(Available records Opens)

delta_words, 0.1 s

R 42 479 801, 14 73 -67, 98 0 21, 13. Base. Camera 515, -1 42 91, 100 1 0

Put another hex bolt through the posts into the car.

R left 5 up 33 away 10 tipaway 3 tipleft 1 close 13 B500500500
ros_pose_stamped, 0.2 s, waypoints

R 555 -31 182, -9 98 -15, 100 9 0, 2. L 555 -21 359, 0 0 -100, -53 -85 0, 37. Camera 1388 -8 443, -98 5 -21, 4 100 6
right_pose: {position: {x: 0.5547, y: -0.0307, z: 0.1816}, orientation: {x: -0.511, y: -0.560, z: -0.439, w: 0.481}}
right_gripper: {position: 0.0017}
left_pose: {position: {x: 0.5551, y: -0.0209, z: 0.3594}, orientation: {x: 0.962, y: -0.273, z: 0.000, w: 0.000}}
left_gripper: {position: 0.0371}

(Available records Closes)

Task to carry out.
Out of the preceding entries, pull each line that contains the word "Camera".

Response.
R 42 479 801, 14 73 -67, 98 0 21, 13. Base. Camera 515, -1 42 91, 100 1 0
R 555 -31 182, -9 98 -15, 100 9 0, 2. L 555 -21 359, 0 0 -100, -53 -85 0, 37. Camera 1388 -8 443, -98 5 -21, 4 100 6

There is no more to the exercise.